Adasa my love
I swear by the moon and the stars in the sky, I will be there, I swear like the shadow that's by your side, I will be there, for better or worse not even death will do as a part, I will love you with every bit of my heart, I will give you everything I can, I will build your dreams within these two hands, we will make memories of our own and when just the two of us are there, you won't have to ask if I still care course one, it's like a dream come true, two, I just wanna be with you, three, I plan to see that you are the only one for me, four, making my steps: one, two three, five, making you fall in love with me and if ever I believe that my world is done then I will start back at one coz my love for you my dearest Adasa is unconditional. Those were my pledge to Adasa as we exchanged vows at the aisle that beautiful day.
People say that love is like a drug but I say no to that course if love was a drug then I wasn't addicted to it, I was only a victim of circumstances and if loving Adasa was wrong, then I never wanted to be right in this crazy world-course I had found love for myself, a girl who was beautiful and sweet, she was so strong than anyone I knew, she shared not only my dream and hope that someday I will share her home but to carry love and to carry children of our own. I surely don't seem to find the appropriate words to explain how fancy and how good looking we were on that memorable day but what I can say is you can't fight with the matters of the heart, once you were meant to be, then nothing in this world can stop it from happening. It's like when Jesus says yes nobody can say no... that kind of stuff. Well, we had our special moment's which never seemed to last, we traveled around the world with my soul mate, until the unexpected happened after nine good months of pregnancy.
Adasa started suffering from an unknown illness, she began losing weight, turning pale, losing hair, and vomiting just when I was about to think of the worse I took her to the hospital for a check up's only to find out that she had chronic Anemia also known as blood cancer. What the fuck!!! I thought to myself, was I cursed, or did I do anything to offend my ancestors. Just when I had thought my life was back on track, now this, Lord surely, am I the only one you see, I stood there confused wondering why I was even born in the first place, was I born to suffer the Lucky Dube's way.
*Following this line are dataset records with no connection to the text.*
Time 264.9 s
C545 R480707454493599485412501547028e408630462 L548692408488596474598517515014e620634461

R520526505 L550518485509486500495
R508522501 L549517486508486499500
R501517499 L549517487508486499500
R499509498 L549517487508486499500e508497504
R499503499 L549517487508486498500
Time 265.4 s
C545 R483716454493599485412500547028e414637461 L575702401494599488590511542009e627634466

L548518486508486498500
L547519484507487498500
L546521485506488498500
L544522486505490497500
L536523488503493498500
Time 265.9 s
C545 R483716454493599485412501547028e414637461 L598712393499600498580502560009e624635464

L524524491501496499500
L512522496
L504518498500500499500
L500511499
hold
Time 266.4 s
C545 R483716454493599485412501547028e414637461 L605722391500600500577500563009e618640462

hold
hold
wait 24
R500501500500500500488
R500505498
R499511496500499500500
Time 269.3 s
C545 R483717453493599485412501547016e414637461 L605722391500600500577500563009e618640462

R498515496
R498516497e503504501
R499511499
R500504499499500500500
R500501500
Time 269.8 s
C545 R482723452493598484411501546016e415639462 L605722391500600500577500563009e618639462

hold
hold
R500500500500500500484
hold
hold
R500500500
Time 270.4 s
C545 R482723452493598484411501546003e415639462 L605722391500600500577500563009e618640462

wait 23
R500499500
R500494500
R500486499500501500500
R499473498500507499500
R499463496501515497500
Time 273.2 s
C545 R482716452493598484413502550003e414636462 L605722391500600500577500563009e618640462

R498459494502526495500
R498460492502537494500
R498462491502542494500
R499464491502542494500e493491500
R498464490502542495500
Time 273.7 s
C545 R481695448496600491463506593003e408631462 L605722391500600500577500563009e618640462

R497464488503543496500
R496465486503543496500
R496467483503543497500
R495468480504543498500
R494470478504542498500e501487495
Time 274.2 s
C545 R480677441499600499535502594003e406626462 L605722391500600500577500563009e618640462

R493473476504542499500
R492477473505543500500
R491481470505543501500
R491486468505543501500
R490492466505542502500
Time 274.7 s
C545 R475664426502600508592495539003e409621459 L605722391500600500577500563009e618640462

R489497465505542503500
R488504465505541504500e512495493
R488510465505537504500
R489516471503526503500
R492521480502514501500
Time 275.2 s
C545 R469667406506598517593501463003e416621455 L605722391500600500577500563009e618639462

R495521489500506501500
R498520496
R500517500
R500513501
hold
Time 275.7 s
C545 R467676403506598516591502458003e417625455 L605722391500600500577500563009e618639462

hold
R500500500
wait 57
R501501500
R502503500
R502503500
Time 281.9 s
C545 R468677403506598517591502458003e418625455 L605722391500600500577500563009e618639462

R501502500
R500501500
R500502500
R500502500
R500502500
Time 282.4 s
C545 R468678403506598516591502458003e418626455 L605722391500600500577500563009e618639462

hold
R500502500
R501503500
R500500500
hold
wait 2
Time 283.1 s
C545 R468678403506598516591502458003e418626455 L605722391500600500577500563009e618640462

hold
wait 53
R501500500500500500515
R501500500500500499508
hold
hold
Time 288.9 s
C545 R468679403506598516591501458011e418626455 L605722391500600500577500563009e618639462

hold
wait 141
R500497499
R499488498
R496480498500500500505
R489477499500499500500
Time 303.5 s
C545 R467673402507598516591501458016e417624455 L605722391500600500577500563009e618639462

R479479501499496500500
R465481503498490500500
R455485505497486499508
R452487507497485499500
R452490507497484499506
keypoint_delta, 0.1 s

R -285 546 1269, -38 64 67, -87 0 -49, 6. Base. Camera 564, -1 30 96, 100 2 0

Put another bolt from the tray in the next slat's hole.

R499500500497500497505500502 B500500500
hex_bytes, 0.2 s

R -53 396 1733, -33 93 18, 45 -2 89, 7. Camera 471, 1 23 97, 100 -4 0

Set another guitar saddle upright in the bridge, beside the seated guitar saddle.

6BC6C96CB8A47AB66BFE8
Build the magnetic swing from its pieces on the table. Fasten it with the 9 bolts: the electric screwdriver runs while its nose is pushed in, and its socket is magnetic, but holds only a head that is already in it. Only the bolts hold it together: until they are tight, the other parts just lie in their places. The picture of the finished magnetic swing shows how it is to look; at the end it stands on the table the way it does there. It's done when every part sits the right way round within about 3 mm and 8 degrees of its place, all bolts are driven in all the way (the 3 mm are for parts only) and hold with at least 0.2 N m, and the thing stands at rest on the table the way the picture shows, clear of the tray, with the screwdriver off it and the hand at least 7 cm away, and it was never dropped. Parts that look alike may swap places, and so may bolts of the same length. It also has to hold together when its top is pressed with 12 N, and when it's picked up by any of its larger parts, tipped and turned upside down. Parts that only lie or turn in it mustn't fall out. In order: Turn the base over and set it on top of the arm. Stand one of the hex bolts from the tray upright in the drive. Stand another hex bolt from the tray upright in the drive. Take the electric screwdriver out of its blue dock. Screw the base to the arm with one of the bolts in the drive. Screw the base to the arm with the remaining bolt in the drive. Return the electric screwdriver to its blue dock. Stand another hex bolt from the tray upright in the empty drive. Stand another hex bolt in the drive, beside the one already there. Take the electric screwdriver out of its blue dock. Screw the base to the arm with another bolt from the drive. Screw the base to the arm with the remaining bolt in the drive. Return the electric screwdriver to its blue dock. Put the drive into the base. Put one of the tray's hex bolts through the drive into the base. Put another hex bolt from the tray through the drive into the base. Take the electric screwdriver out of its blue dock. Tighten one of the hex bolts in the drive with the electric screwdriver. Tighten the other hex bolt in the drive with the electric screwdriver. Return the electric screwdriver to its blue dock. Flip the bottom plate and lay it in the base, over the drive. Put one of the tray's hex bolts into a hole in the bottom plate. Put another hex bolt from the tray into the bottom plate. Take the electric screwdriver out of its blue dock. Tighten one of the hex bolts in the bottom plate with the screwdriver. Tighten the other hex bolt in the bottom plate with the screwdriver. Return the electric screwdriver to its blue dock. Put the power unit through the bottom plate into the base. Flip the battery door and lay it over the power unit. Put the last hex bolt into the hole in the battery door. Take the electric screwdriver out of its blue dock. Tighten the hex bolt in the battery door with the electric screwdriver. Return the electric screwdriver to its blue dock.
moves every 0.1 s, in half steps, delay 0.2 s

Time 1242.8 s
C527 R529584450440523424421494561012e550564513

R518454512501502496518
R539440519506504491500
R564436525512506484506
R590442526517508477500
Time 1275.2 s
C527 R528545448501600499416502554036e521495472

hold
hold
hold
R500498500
It has been two weeks now at the hospital, no changes had occurred, she continuously deteriorated as days went by, the doctor came by in the morning and he had informed me that time was running out and I had to choose between the fate of that of my kid and her mother, he had said my daughter's chances of living were much higher than that of her momma. I was given a sign sheet for the operation to take place and I had no one to blame if anything had happened during that operation, which was to take place at noontime. Noon came just when they were about to drive her out of the intensive unit care to the theater, Adasa asked for a moment with me. I sat there holding onto her hands praying to God that this was not the last moment with her as sting tears rolled down my emaciated cheeks living me as week as a freak.
"That was a foolish thing as a man to do and things I used to hear that men were strong, I know the pain that is putting you through but you have to be strong for our little girl, I want you to name her Silvia and take good care of her, I promise to be there with you always, guiding you from the land above. OH Lord, if I could turn back time at once, if I could pick on God and persuade then I would make it up for you. My love enough now, no more crying it's a brand-new day, I will like to put a smile on your face every day, my love grows up now, it's not too late. Late Adasa be the source of your pride and laughter each and every day this is my gift to you my love stay strong, do not and I mean it, do not give up on your daughter because of me" those were Adasa's words to me that fateful day.
A few hours from then the doctor came and inform me "Mr. Gift congratulation you have a beautiful bouncing baby girl but I want you to be strong, course I have got bad news for you, your wife didn't make it but her last words to us were that she loved you both. I walked down the theater, seeing my wife's lifeless body on top of the bed sucked every bit of life that was on me, it drained every bit of me, I held her body tightly against me as I moaned uncontrollably ... like why? Why? Why? Adasa did you do this to us, it's unfair, I want to die. The doctors came in, trying to comfort me, by telling me I had to be strong for my daughter. The nurse came holding my beautiful cutie little daughter in her hands as she wailed with a loud-soft voice as if she had known what had happened to her mum.
Her wails I could hear from a far distance momma ...momma...momma, Lord, take me instead, I have no breast to feed my daughter, why are you punishing this innocent soul. My mum came in to comfort his son as she held her granddaughter. Son, am here for you, you should be happy that the Lord spared your daughter, the doctor says it wasn't an easy operation to stay strong son, stay strong. I managed to look at my daughter as I held her and comforted her not to cry. "it's going to be okay daughter, we have got each other to care for, don't cry little one, daddy is here for you. It had now dawned on me that my love life was now over forever, it was now, I and my daughter against the world.